Es un libro para leer en buen estado de salud mental y física. No cualquiera soporta los embates de las desviaciones humanas más crueles. Es necesario. Solo nombrando lo innombrable podremos evitarlo algún día.
Es un libro que denuncia, es un libro solidario, es un libro que nos arrincona y nos lleva a límites que jamás hubiéramos pensado.
Y, sobre todo, es un libro que nos salva.
Nos salva del horror.
Cristian Valencia
I
El día que murió Luis Alfredo Garavito, el asesino serial de niños más cruel y despiadado de la historia, recibí muchas llamadas y mensajes. La mayoría eran para felicitarme.
Los que más me impactaron fueron estos: «Felicitaciones, usted es un duro». «Lo logró, se murió ese hp». «Felicitaciones, le ganó a ese viejo la partida». Me felicitaban como si yo lo hubiera matado con mis propias manos. Muchas personas percibieron la noticia como si mis peleas con él a los gritos y groserías, por teléfono o dentro de la cárcel, hubieran terminado por debilitarlo. Todavía creen que le di de baja con la presión mediática de cada entrevista que me hicieron los medios, en donde le envié mensajes con vehemencia y valentía a pesar de sus amenazas. Como si mis palabras hubiesen sido puñaladas morales que acabaron poco a poco con Luis Alfredo Garavito.
Por mi cabeza pasaron miles de imágenes. Recordé las confrontaciones, las amenazas, la zozobra, la intranquilidad prolongada por más de tres años. Y claro, las malditas pesadillas en donde se me aparecía y me buscaba incesantemente para cobrarme la ‘acribillada moral’ que, según él, le hice frente a todo el país. También sentí los dolores físicos con los que me levanté después de cada sueño. Porque día tras día y, de alguna manera, yo reencarnaba en sus víctimas y era asesinado por él todas las noches.
Estoy seguro de que en ese momento pude ver, recordar y sentir a cada niño asesinado, y que todo esto pasó en menos de un minuto. Hasta que me aterrizó la llamada del imitador de Garavito, Manuel Octavio Bermúdez, conocido como El monstruo de los cañaduzales. Bermúdez dedicó su vida a imitar los crímenes de Luis Alfredo Garavito. Me llamaba desde la cárcel de Popayán. Debo confesar que no quería contestarle, no quería escuchar sus lloriqueos lamentándose por la pérdida de su ídolo, su senséi. Era lo que menos necesitaba oír en ese momento. Pero el celular no paraba de sonar, porque Manuel Octavio no es de los que se dan por vencidos.
Así que contesté.
Me preguntó si era verdad lo de la muerte de Garavito. Respondí que sí, que estaba confirmado. Después de un silencio corto, como si analizara su nueva situación, comenzó a hablar de sí mismo. Me preguntó por una entrevista que le había hecho unos meses atrás, cuando yo aún no decidía si meterme o no a investigar su historia; porque la verdad es que quedé completamente desocupado –como sin alma– con los tres años que le dediqué a la historia de Garavito. Pensaba dedicarme a hacer reportajes de farándula para quitarme de encima esa costra amarga y cruel.

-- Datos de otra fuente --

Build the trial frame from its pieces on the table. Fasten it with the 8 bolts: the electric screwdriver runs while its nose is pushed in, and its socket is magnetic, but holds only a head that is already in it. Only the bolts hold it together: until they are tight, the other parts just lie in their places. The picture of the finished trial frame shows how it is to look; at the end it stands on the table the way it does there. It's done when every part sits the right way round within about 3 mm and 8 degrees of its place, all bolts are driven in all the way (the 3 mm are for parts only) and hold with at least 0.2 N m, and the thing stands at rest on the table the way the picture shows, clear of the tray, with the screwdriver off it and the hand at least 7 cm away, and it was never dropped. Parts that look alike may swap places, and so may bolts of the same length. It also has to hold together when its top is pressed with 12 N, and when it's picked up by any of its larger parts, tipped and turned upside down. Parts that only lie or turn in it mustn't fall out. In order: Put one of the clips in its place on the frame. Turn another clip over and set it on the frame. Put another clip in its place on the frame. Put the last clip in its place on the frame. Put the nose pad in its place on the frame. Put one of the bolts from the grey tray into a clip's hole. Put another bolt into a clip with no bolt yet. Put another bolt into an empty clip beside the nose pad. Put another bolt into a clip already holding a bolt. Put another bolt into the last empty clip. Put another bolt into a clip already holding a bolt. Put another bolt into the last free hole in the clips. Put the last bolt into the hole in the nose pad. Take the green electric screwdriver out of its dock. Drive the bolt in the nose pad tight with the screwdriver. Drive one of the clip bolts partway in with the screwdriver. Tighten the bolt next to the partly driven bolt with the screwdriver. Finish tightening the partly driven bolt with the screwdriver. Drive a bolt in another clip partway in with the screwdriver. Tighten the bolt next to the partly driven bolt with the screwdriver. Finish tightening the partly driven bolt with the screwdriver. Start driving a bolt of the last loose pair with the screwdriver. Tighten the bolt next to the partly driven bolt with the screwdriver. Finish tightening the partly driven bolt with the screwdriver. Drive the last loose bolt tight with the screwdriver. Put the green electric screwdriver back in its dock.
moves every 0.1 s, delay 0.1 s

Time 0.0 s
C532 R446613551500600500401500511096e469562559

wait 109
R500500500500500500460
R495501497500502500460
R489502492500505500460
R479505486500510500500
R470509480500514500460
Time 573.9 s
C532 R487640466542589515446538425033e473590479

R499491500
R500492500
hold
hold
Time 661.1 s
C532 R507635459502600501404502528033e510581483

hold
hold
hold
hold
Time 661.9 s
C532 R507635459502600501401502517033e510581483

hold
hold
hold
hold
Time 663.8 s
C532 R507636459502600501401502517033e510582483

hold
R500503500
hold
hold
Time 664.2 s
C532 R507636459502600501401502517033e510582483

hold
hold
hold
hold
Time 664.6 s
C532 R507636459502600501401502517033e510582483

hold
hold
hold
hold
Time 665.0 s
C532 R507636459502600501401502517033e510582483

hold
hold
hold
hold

—Le voy a enviar unos escritos que hice —dijo de pronto Manuel Octavio—. Es que le quiero contar algo que me dio pena contarle ese día que vino aquí a la cárcel —siguió, sin darle mayor importancia a la muerte de Garavito. Hasta se podría decir que hablaba con un tono de orgullo, porque se sentía único, el primero, el peor asesino serial vivo de la historia.
Cuando colgó fue como si todo el peso de esas terribles historias me aplastara. Y me derrumbé. Me invadió el frío y lloré.

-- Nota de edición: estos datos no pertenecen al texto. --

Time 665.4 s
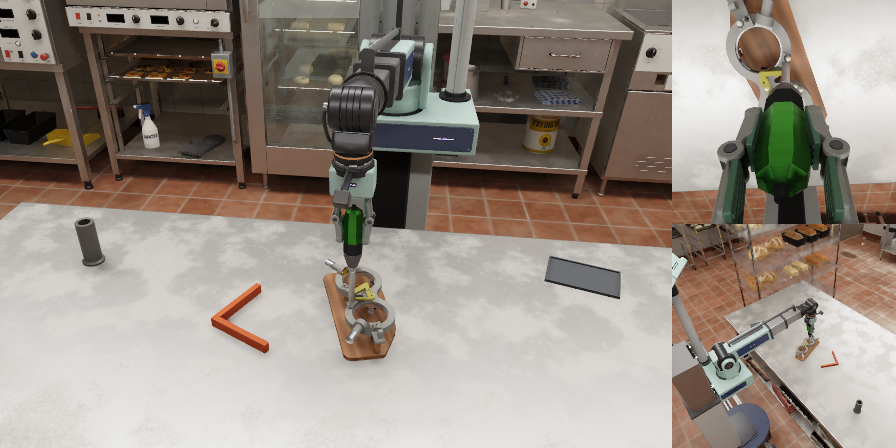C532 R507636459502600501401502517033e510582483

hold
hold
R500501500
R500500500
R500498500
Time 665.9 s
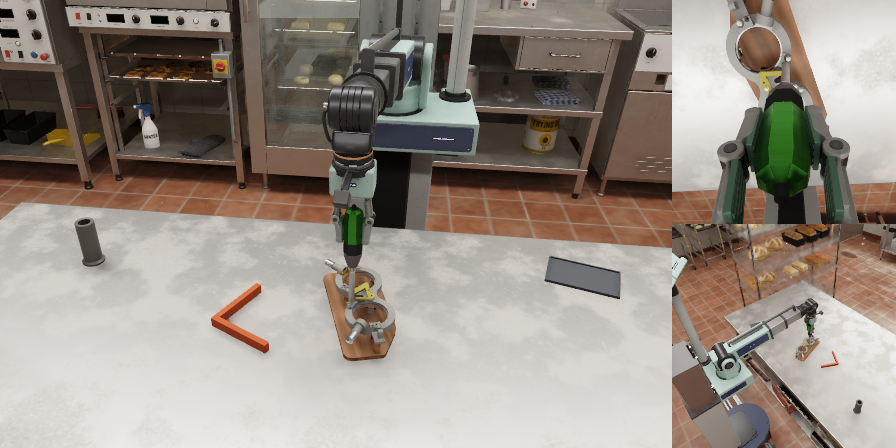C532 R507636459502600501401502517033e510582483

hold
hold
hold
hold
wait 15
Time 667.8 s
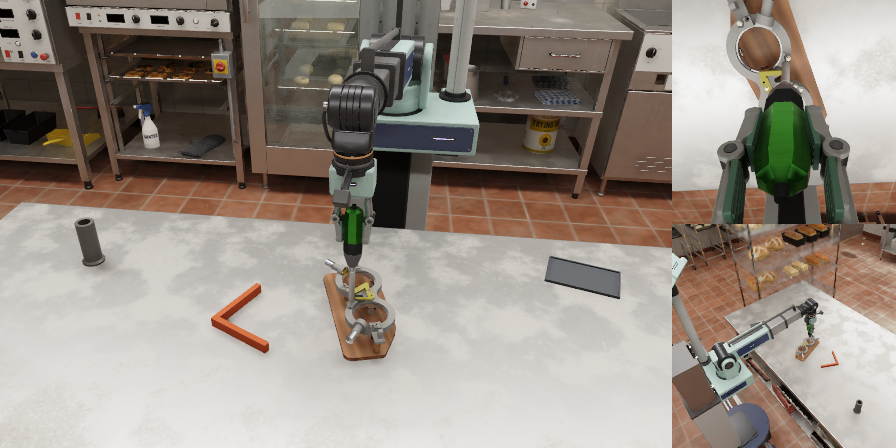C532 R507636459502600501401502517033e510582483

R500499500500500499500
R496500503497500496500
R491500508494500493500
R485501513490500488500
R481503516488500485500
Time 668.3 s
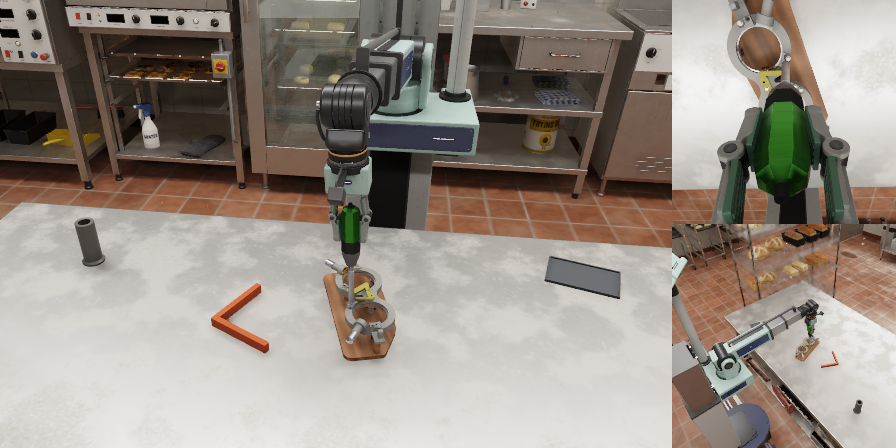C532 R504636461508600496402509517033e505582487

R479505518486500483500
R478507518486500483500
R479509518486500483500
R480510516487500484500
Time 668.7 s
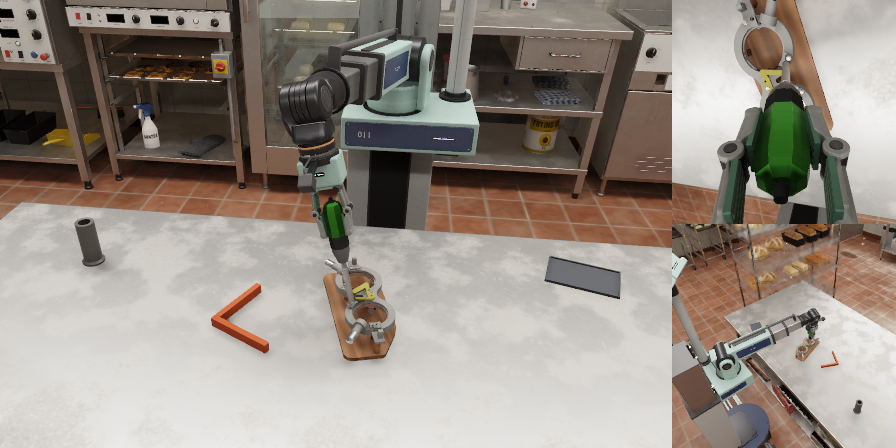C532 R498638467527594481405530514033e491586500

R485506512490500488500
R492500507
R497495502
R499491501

Lloré como quien sobrevive a una guerra, como a quien la vida le da una segunda oportunidad, como un preso cuando le abren la última reja para salir en libertad. A la vez sentí una melancolía por todas mis madres adoptivas, esas que perdieron sus hijos y que se refugiaron en mí. Qué amargura y dolor debieron sentir al escuchar aquella noticia, la vida no les dio revancha, la justicia divina se quedaba corta, no fue posible cobrarle ojo por ojo y diente por diente como hubieran querido; en este caso no sintieron que fue ecuánime La señora muerte.
***
La entrevista a la que se refería Manuel Octavio sucedió meses atrás, cuando todavía Garavito estaba en el pabellón de alta seguridad de La Tramacúa de Valledupar. Recuerdo la primera vez que vi al Monstruo de los cañaduzales. Íbamos con todo el equipo para conversar una vez más con Garavito.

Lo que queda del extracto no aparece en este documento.